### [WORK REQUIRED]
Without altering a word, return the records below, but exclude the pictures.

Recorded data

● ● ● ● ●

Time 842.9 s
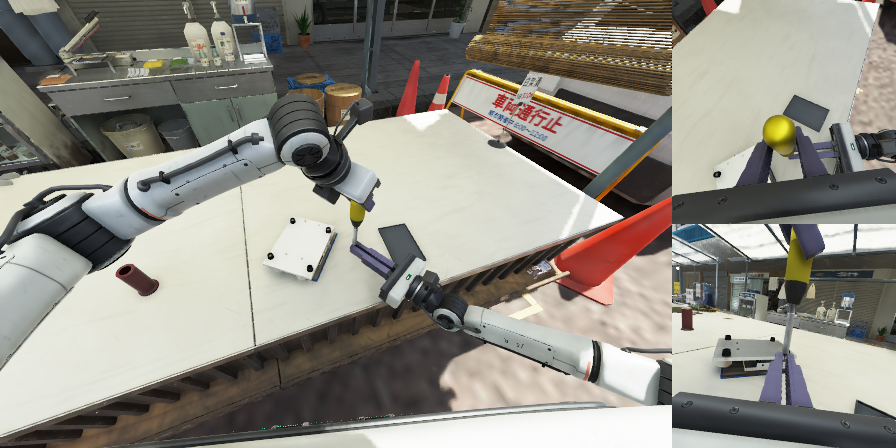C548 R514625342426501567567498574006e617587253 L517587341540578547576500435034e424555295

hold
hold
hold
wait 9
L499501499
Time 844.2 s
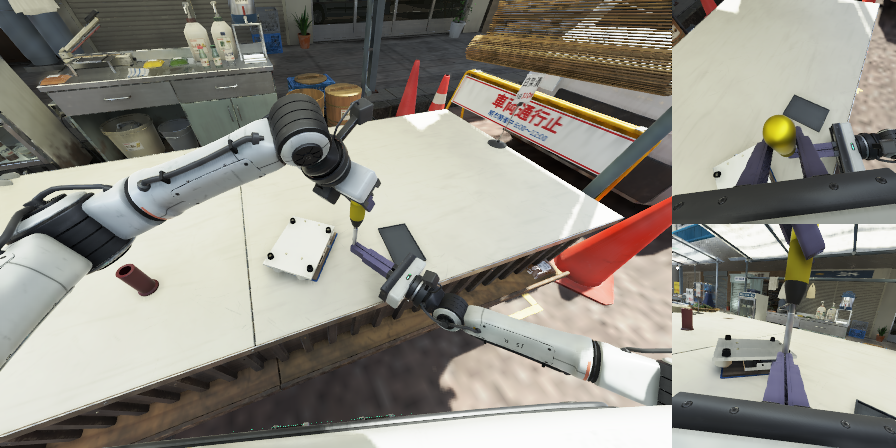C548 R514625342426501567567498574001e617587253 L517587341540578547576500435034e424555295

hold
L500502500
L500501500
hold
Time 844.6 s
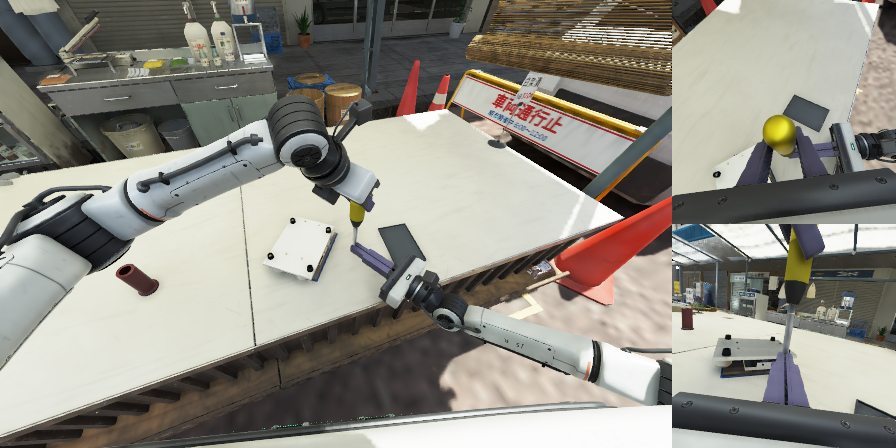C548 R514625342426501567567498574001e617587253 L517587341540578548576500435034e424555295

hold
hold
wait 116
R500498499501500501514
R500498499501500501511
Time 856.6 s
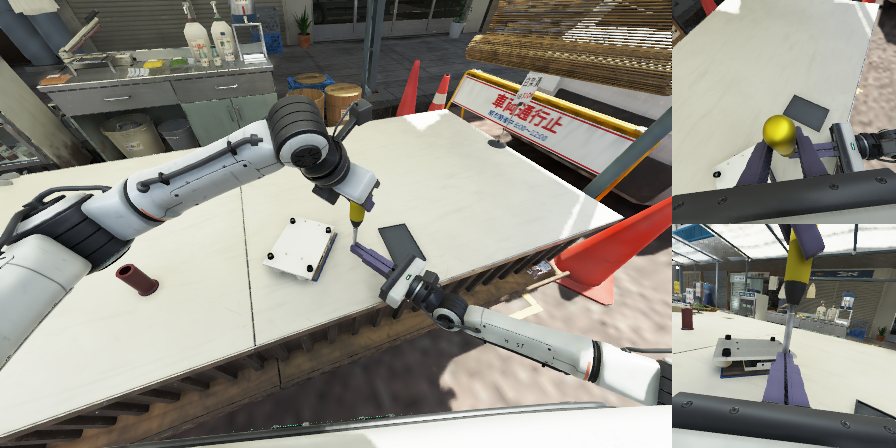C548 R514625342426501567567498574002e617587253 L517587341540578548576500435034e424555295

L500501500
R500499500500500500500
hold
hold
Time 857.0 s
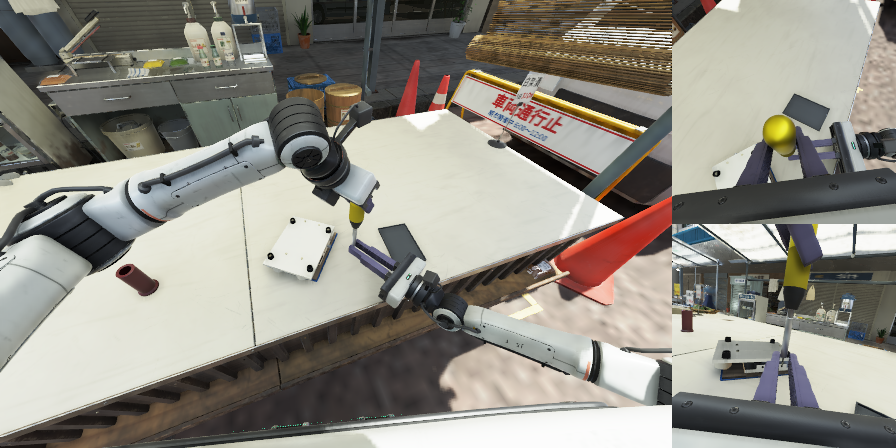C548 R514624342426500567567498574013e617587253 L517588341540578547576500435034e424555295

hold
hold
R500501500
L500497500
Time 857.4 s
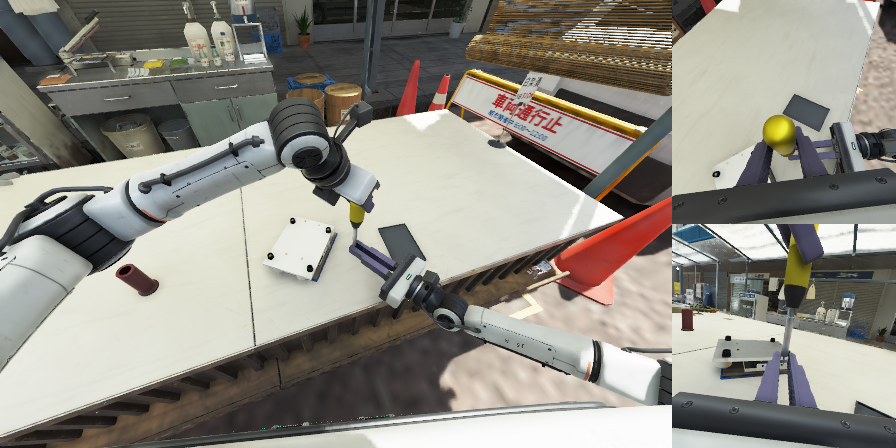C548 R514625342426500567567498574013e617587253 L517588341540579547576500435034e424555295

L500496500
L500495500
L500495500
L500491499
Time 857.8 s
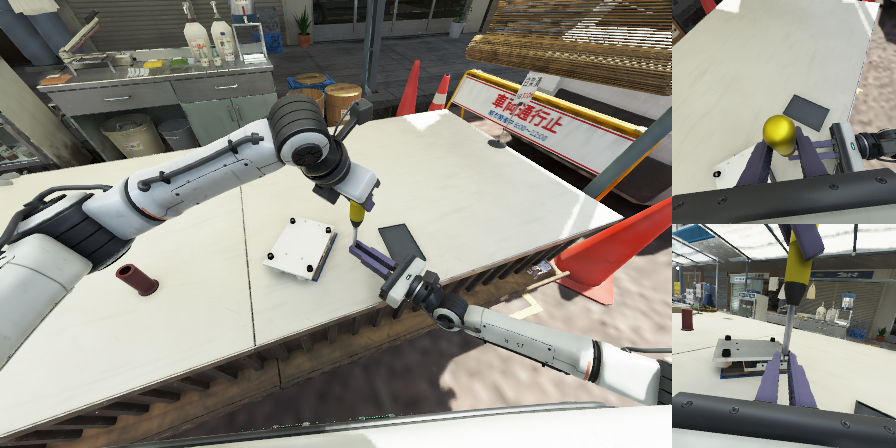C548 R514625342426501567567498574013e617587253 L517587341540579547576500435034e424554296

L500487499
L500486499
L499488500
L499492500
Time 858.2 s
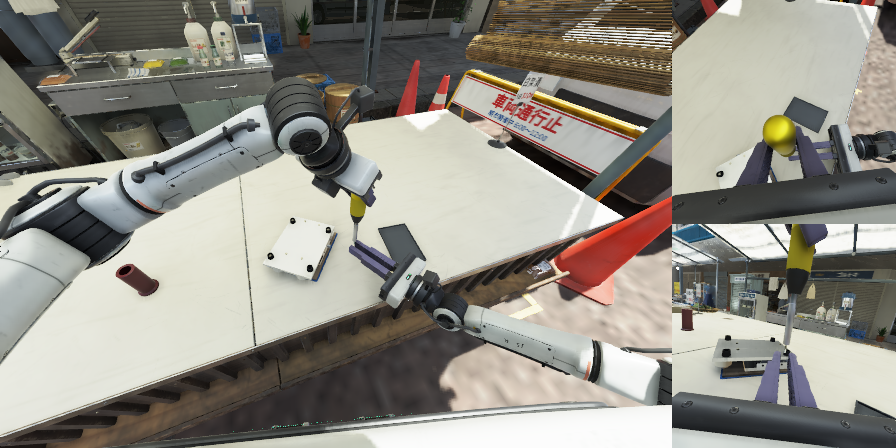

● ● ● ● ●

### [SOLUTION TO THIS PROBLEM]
Time 842.9 s
C548 R514625342426501567567498574006e617587253 L517587341540578547576500435034e424555295

hold
hold
hold
wait 9
L499501499
Time 844.2 s
C548 R514625342426501567567498574001e617587253 L517587341540578547576500435034e424555295

hold
L500502500
L500501500
hold
Time 844.6 s
C548 R514625342426501567567498574001e617587253 L517587341540578548576500435034e424555295

hold
hold
wait 116
R500498499501500501514
R500498499501500501511
Time 856.6 s
C548 R514625342426501567567498574002e617587253 L517587341540578548576500435034e424555295

L500501500
R500499500500500500500
hold
hold
Time 857.0 s
C548 R514624342426500567567498574013e617587253 L517588341540578547576500435034e424555295

hold
hold
R500501500
L500497500
Time 857.4 s
C548 R514625342426500567567498574013e617587253 L517588341540579547576500435034e424555295

L500496500
L500495500
L500495500
L500491499
Time 857.8 s
C548 R514625342426501567567498574013e617587253 L517587341540579547576500435034e424554296

L500487499
L500486499
L499488500
L499492500
Time 858.2 s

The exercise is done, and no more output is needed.